À l’approche de l’expiration de l’ultimatum américain, la crise autour du détroit d’Ormuz franchit un nouveau seuil de gravité. Entre menaces de destruction massive, frappes sur les infrastructures et blocage diplomatique à l’ONU, le spectre d’une escalade majeure se précise.

Téhéran affiche sa détermination. À quelques heures de l’échéance fixée par Donald Trump, l’Iran s’est déclaré mardi « prêt à tous les scénarios », alors que le président américain menace d’« éradiquer une civilisation entière » si la navigation n’est pas rétablie dans le détroit d’Ormuz, artère vitale du commerce pétrolier mondial.

Dans le Golfe, l’inquiétude est palpable. Le Koweït a appelé ses citoyens à rester confinés à partir de minuit, tandis que Bahreïn a suspendu les activités de son principal port. En Iran, des chaînes humaines ont été formées autour de centrales électriques, illustrant la crainte de frappes ciblées sur des infrastructures stratégiques.

Au 39e jour d’un conflit déclenché par des frappes conjointes israélo-américaines, les attaques se multiplient sur le territoire iranien. Ponts, voies ferrées et axes routiers ont été visés, faisant au moins deux morts près de Téhéran. Parallèlement, des bombardements ont touché plusieurs régions, dont l’île pétrolière de Kharg et la province d’Alborz, portant à 18 le nombre de victimes selon des sources locales.

Blocage diplomatique et rhétorique guerrière

Sur le plan international, la crise s’enlise. Pékin et Moscou ont opposé leur veto au Conseil de sécurité de l’ONU à un texte appelant à la réouverture d’Ormuz, frustrant les pays du Golfe qui espéraient une légitimation d’une intervention militaire.
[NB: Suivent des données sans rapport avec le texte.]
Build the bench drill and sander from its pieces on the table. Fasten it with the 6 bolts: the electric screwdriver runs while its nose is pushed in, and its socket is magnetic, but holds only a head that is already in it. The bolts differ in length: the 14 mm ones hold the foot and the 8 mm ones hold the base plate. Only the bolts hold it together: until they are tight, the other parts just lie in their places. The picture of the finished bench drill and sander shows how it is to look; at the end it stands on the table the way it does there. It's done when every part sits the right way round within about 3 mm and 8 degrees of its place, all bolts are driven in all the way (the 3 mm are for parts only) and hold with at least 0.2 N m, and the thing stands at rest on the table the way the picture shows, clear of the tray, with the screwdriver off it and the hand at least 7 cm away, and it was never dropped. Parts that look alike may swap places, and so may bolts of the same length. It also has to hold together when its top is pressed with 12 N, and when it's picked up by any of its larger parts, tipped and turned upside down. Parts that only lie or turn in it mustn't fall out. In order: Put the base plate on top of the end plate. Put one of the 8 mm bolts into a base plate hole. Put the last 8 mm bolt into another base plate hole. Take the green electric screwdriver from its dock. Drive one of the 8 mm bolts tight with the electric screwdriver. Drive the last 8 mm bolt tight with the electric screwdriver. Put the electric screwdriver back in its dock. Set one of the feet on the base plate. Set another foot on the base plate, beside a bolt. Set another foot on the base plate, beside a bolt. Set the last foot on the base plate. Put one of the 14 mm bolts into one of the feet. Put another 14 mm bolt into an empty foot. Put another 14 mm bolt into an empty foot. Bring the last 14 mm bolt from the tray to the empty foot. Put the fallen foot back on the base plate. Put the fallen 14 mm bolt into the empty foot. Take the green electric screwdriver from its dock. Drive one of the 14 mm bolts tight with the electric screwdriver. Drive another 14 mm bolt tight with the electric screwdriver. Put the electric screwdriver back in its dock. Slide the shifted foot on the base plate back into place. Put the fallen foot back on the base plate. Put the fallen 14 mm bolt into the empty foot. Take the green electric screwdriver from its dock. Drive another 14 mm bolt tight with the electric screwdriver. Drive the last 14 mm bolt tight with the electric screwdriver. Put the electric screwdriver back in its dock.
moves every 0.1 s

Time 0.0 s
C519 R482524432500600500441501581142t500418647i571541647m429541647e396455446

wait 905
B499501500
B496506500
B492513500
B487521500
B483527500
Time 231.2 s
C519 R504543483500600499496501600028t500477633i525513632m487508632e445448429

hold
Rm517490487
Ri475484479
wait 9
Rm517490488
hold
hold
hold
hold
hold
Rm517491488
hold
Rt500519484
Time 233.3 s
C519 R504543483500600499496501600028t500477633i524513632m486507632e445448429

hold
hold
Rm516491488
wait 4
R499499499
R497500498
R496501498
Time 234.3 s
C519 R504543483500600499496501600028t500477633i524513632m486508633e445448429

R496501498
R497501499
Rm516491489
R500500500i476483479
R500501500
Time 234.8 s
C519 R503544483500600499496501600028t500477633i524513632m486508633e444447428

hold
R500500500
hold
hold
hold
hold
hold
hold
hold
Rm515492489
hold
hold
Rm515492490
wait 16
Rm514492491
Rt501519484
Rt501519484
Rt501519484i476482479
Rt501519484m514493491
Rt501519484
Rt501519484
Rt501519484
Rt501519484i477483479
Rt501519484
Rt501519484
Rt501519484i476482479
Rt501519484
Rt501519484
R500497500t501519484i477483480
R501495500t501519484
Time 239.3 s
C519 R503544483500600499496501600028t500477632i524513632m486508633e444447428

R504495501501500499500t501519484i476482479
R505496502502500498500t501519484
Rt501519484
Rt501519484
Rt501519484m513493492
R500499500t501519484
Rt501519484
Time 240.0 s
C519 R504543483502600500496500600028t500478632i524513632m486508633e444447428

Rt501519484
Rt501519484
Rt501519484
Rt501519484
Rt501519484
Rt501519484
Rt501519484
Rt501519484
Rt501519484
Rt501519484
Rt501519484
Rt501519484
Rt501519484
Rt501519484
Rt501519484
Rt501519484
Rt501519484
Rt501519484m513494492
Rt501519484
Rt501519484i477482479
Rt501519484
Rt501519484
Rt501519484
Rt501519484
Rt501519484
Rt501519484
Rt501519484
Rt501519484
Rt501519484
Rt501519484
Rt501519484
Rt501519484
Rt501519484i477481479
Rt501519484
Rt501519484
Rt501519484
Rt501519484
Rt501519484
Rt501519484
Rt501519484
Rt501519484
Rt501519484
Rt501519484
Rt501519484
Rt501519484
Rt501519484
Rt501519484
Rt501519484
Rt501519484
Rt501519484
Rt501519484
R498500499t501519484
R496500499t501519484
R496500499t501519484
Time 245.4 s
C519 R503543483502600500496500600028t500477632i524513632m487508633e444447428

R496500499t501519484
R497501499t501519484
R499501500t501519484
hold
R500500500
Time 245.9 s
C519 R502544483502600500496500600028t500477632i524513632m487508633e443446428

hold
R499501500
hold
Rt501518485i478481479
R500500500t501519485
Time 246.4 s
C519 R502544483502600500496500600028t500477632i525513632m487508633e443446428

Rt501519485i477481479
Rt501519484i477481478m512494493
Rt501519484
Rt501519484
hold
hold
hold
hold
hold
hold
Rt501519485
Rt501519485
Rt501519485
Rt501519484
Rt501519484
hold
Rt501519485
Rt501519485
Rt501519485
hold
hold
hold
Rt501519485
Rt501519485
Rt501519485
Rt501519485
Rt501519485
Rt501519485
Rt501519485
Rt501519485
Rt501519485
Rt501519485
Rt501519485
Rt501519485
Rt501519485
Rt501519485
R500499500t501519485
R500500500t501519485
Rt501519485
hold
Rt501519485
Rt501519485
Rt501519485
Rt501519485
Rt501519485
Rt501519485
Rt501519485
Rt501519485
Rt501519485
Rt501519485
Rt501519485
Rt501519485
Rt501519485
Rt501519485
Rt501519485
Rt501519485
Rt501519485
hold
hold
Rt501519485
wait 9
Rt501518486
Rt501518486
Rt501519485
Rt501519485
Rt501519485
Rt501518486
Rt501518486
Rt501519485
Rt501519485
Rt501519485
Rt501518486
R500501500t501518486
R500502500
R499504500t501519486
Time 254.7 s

À Washington, le ton s’est durci. Donald Trump a martelé que l’Iran devait céder avant l’échéance, faute de quoi « une civilisation entière » pourrait disparaître. Une déclaration immédiatement dénoncée par le secrétaire général de l’ONU, Antonio Guterres, qui a mis en garde contre toute destruction massive d’infrastructures civiles.

L’ambassadeur iranien à l’ONU a qualifié ces propos d’« irresponsables », tandis que le vice-président américain JD Vance a évoqué l’existence d’« outils » encore non utilisés, alimentant les spéculations sur une possible escalade extrême — rapidement démentie par la Maison Blanche.

Dans ce climat d’incertitude, la communication américaine elle-même entretient le flou. Donald Trump est « le seul à savoir » quelle décision sera prise, a indiqué sa porte-parole, alors que ses adversaires dénoncent des déclarations contradictoires.

Risque humanitaire et lignes rouges franchies

Sur le terrain, la nature des cibles inquiète la communauté internationale. Le Haut-Commissariat de l’ONU aux droits de l’homme a rappelé que viser des infrastructures civiles constitue un « crime de guerre ». Des experts alertent également sur le risque d’une crise humanitaire majeure en cas de destruction des installations énergétiques.

Israël, de son côté, assume une stratégie d’intensification des frappes contre les réseaux logistiques liés aux Gardiens de la Révolution. Dans le Golfe, les attaques iraniennes contre des installations pétrochimiques, notamment en Arabie saoudite, accentuent encore la spirale de confrontation.

Entre résignation et peur, les civils en première ligne

À Téhéran, la population oscille entre anxiété et lassitude. « Il a tellement changé ses ultimatums que nous y sommes devenus insensibles », confie un retraité. D’autres redoutent les conséquences d’une frappe sur les infrastructures vitales, quitte à devoir « supporter » une dégradation brutale des conditions de vie.

Sur les réseaux sociaux, la journaliste Elaheh Mohammadi résume le sentiment d’une partie de la société : « Votre guerre est notre cauchemar nocturne ».

Alors que l’Iran menace de perturber durablement l’approvisionnement mondial en pétrole et en gaz, le conflit s’étend déjà au-delà de ses frontières. Au Liban, les affrontements entre Israël et le Hezbollah ont fait plus de 1.500 morts depuis début mars, confirmant l’entrée de la région dans une phase de déstabilisation profonde.